Conclusion. rs7951 T allele of the C3 gene was significantly associated with SLE, and decreased serum level of C3 seems to be correlated with this allele.

KEY WORDS: Complement C3, Systemic lupus erythematosus, Genetic analysis, Case–control study, SSCP

	Introduction

Top Abstract Introduction Materials and methods Results Discussion Supplementary data Acknowledgements References

 
Systemic lupus erythematosus (SLE) is an inflammatory disorder affecting multiple organ systems and is considered to be a prototypic systemic autoimmune disease [1]. Genetic predisposition has been implicated in the pathogenesis of SLE. Numerous candidate gene loci have been reported by genome-wide linkage studies in multiplex SLE families and by case–control studies. In addition, multiple susceptibility loci have been identified in mouse models of lupus [2–4]. The relatively low risk conferred by the susceptibility alleles indicates that the effects of the respective loci are small and therefore that the SLE is a multifactorial disease. Of the candidate loci, the human leucocyte antigen (HLA) genes have been most extensively studied in SLE patients from different ethnic groups. The association of HLA genes with SLE is undisputed, although the SLE-related HLA alleles are different between various ethnic groups [5, 6].

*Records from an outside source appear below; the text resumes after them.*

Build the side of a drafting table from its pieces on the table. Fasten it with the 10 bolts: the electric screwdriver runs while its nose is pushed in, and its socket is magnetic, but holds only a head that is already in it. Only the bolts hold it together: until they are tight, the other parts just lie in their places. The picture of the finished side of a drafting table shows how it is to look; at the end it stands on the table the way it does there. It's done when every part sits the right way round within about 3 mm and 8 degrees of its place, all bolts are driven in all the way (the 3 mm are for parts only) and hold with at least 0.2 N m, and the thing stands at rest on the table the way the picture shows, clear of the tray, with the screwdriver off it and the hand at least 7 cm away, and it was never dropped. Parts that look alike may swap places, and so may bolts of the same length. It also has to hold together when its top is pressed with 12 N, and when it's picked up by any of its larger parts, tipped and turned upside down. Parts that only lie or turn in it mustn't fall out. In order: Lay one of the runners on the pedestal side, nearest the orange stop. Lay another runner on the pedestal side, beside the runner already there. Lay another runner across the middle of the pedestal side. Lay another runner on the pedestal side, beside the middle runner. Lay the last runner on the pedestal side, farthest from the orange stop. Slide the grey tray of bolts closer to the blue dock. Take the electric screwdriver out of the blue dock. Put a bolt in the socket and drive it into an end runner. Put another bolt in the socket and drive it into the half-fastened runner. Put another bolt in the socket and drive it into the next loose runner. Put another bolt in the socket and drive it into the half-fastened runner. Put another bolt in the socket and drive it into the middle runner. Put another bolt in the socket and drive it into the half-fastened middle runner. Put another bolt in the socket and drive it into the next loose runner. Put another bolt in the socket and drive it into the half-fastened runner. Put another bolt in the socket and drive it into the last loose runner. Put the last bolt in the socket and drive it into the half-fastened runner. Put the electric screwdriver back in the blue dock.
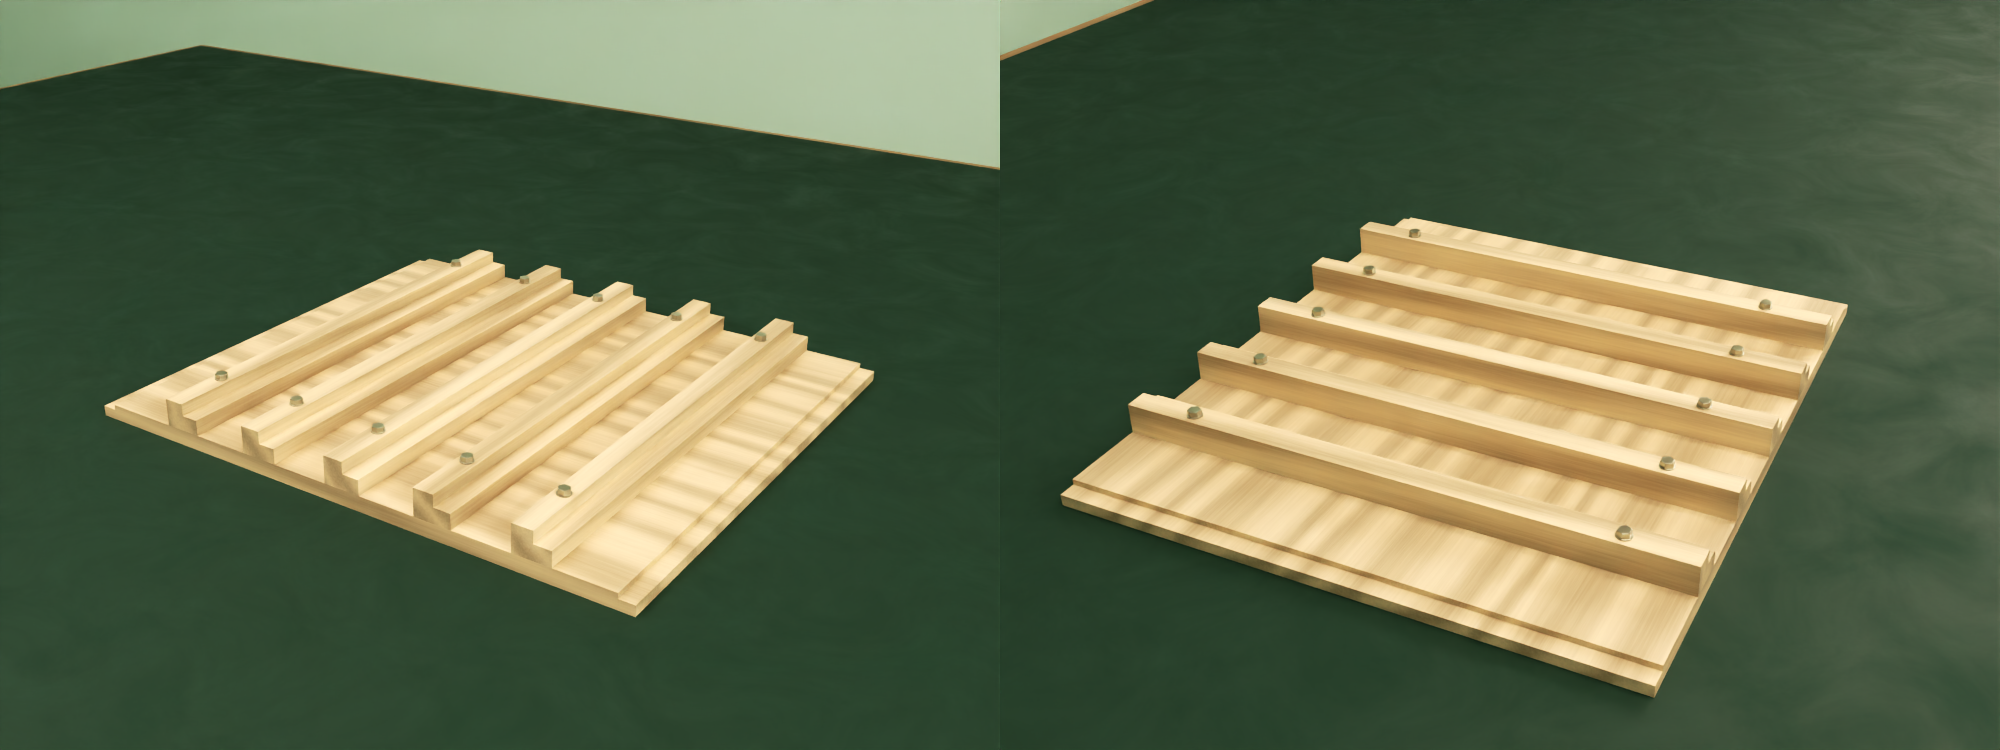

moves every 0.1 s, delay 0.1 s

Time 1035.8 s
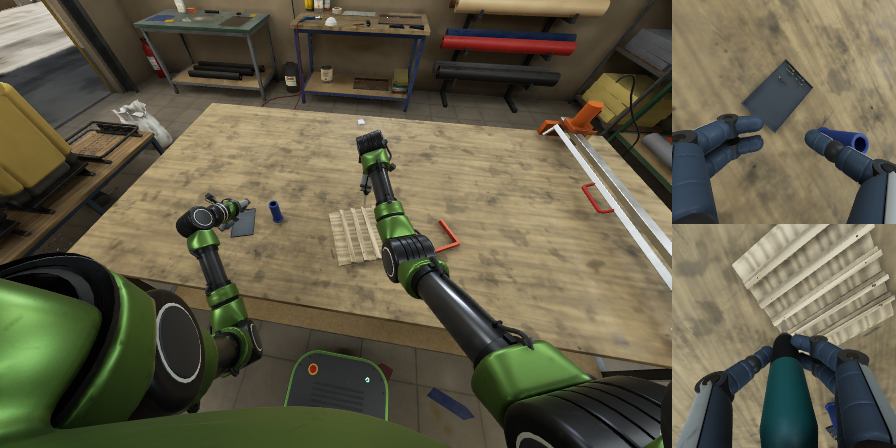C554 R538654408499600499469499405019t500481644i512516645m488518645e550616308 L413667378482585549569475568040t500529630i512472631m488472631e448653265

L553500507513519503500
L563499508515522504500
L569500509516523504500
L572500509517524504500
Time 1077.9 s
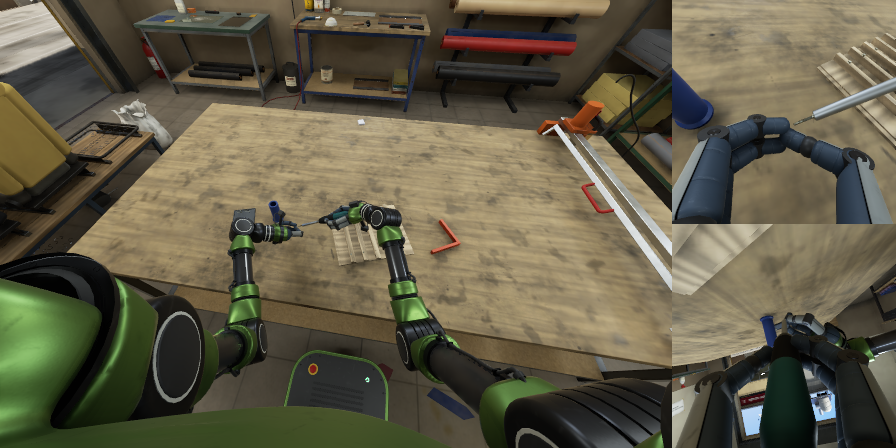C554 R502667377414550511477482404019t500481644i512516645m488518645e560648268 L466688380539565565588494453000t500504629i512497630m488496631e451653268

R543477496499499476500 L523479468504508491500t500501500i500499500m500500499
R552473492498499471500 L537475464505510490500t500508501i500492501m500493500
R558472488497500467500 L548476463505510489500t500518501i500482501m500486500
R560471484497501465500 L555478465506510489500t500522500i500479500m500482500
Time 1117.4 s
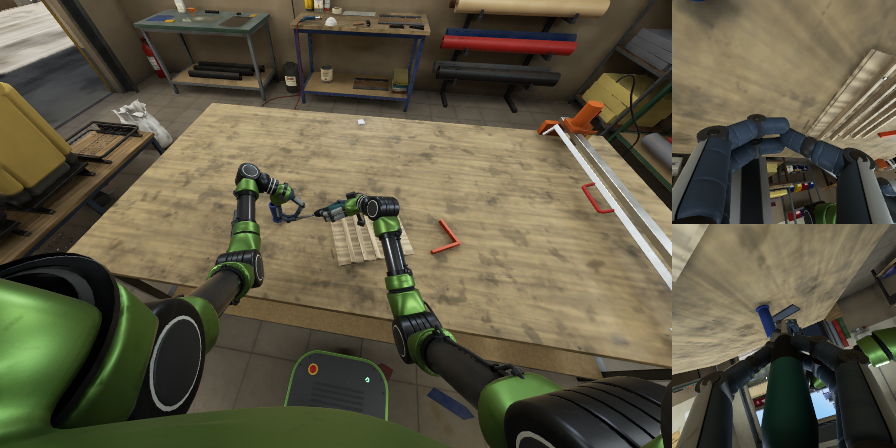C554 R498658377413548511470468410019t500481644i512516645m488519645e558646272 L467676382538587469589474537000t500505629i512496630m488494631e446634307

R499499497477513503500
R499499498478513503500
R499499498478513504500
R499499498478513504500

In order to clarify the genetic basis of SLE in more detail, with particular focus on non-major histocompatibility complex (MHC) susceptibility genes, we have performed case–control studies. The present study consisted of the following steps; (i) selection of 53 candidate genes associated with SLE on the basis of findings from mouse model studies and the likely functions of the genes, (ii) identification of 316 single nucleotide polymorphisms (SNPs) in the entire coding regions and the promoter regions of these genes, encompassing a total of 194 403 bp, (iii) association study of the SNPs in a total of 509 cases and 964 controls of Japanese descent (Fig. 1). To our knowledge, this is one of the largest association studies of SLE.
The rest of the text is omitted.